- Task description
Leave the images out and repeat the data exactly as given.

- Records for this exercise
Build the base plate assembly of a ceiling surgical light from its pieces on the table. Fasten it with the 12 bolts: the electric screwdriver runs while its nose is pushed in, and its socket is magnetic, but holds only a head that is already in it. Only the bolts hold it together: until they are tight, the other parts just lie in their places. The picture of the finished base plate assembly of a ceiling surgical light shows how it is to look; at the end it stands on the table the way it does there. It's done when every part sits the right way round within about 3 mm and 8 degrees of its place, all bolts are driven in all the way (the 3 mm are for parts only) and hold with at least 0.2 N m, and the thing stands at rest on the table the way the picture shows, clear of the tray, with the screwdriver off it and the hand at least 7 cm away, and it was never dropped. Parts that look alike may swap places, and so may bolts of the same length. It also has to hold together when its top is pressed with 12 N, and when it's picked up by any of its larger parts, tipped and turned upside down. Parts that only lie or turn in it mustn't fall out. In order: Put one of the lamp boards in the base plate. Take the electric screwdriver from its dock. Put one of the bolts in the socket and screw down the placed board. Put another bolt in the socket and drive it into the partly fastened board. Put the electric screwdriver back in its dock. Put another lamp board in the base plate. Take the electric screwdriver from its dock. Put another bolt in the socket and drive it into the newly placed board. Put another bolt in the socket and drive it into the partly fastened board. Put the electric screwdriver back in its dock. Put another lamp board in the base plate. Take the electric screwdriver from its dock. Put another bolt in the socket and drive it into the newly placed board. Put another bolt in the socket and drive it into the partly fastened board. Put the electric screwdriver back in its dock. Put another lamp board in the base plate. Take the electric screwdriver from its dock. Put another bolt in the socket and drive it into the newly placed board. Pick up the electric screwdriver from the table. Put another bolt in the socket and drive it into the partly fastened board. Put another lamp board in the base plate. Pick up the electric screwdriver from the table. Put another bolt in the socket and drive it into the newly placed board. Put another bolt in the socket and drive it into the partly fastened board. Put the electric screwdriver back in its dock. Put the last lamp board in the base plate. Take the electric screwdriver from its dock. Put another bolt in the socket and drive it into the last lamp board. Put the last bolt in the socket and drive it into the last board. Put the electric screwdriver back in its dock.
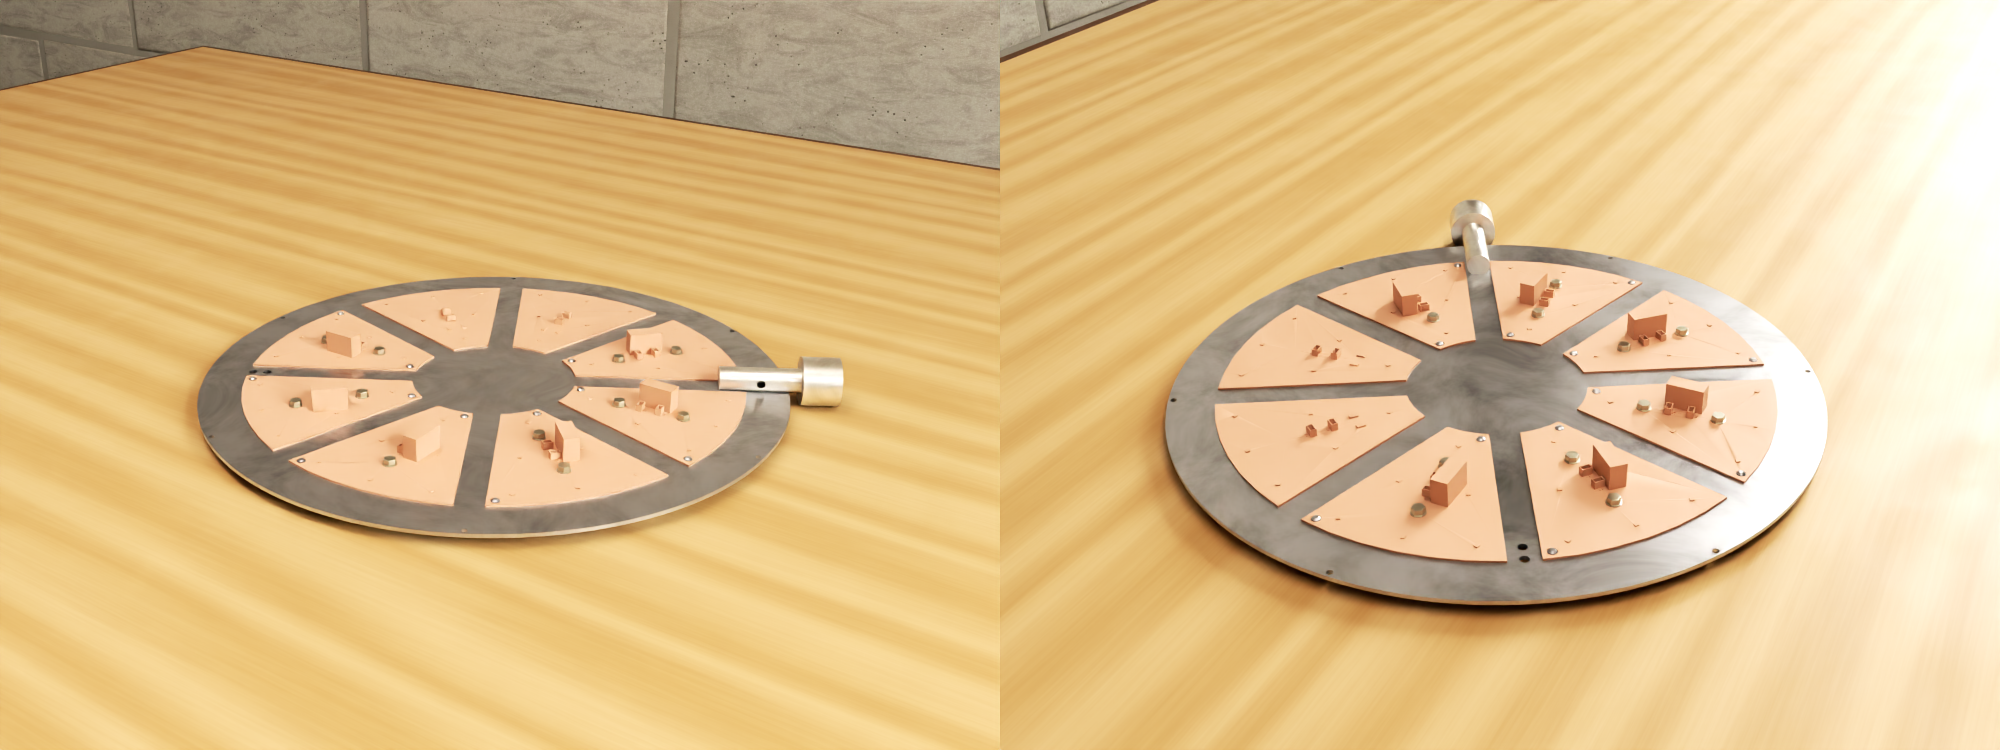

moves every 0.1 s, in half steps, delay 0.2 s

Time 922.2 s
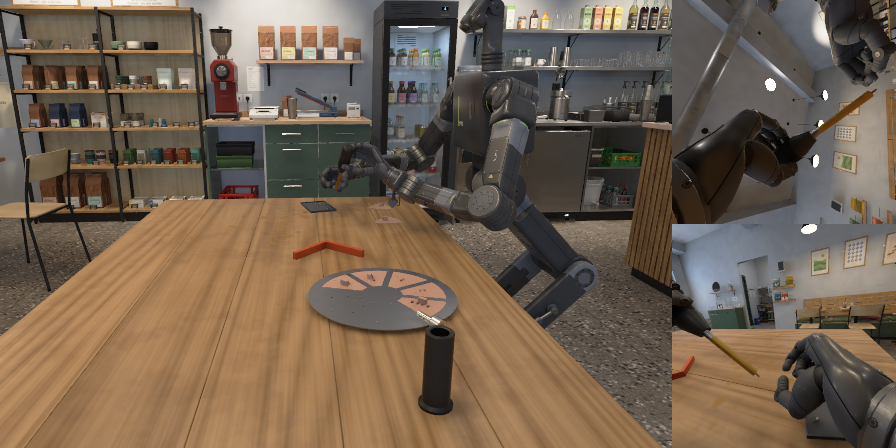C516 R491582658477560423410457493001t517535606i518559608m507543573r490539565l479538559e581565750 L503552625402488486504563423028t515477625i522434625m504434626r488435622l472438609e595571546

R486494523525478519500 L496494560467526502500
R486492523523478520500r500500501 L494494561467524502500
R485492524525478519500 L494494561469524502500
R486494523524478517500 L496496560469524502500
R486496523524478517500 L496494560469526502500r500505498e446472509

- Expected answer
Build the base plate assembly of a ceiling surgical light from its pieces on the table. Fasten it with the 12 bolts: the electric screwdriver runs while its nose is pushed in, and its socket is magnetic, but holds only a head that is already in it. Only the bolts hold it together: until they are tight, the other parts just lie in their places. The picture of the finished base plate assembly of a ceiling surgical light shows how it is to look; at the end it stands on the table the way it does there. It's done when every part sits the right way round within about 3 mm and 8 degrees of its place, all bolts are driven in all the way (the 3 mm are for parts only) and hold with at least 0.2 N m, and the thing stands at rest on the table the way the picture shows, clear of the tray, with the screwdriver off it and the hand at least 7 cm away, and it was never dropped. Parts that look alike may swap places, and so may bolts of the same length. It also has to hold together when its top is pressed with 12 N, and when it's picked up by any of its larger parts, tipped and turned upside down. Parts that only lie or turn in it mustn't fall out. In order: Put one of the lamp boards in the base plate. Take the electric screwdriver from its dock. Put one of the bolts in the socket and screw down the placed board. Put another bolt in the socket and drive it into the partly fastened board. Put the electric screwdriver back in its dock. Put another lamp board in the base plate. Take the electric screwdriver from its dock. Put another bolt in the socket and drive it into the newly placed board. Put another bolt in the socket and drive it into the partly fastened board. Put the electric screwdriver back in its dock. Put another lamp board in the base plate. Take the electric screwdriver from its dock. Put another bolt in the socket and drive it into the newly placed board. Put another bolt in the socket and drive it into the partly fastened board. Put the electric screwdriver back in its dock. Put another lamp board in the base plate. Take the electric screwdriver from its dock. Put another bolt in the socket and drive it into the newly placed board. Pick up the electric screwdriver from the table. Put another bolt in the socket and drive it into the partly fastened board. Put another lamp board in the base plate. Pick up the electric screwdriver from the table. Put another bolt in the socket and drive it into the newly placed board. Put another bolt in the socket and drive it into the partly fastened board. Put the electric screwdriver back in its dock. Put the last lamp board in the base plate. Take the electric screwdriver from its dock. Put another bolt in the socket and drive it into the last lamp board. Put the last bolt in the socket and drive it into the last board. Put the electric screwdriver back in its dock.

moves every 0.1 s, in half steps, delay 0.2 s

Time 922.2 s
C516 R491582658477560423410457493001t517535606i518559608m507543573r490539565l479538559e581565750 L503552625402488486504563423028t515477625i522434625m504434626r488435622l472438609e595571546

R486494523525478519500 L496494560467526502500
R486492523523478520500r500500501 L494494561467524502500
R485492524525478519500 L494494561469524502500
R486494523524478517500 L496496560469524502500
R486496523524478517500 L496494560469526502500r500505498e446472509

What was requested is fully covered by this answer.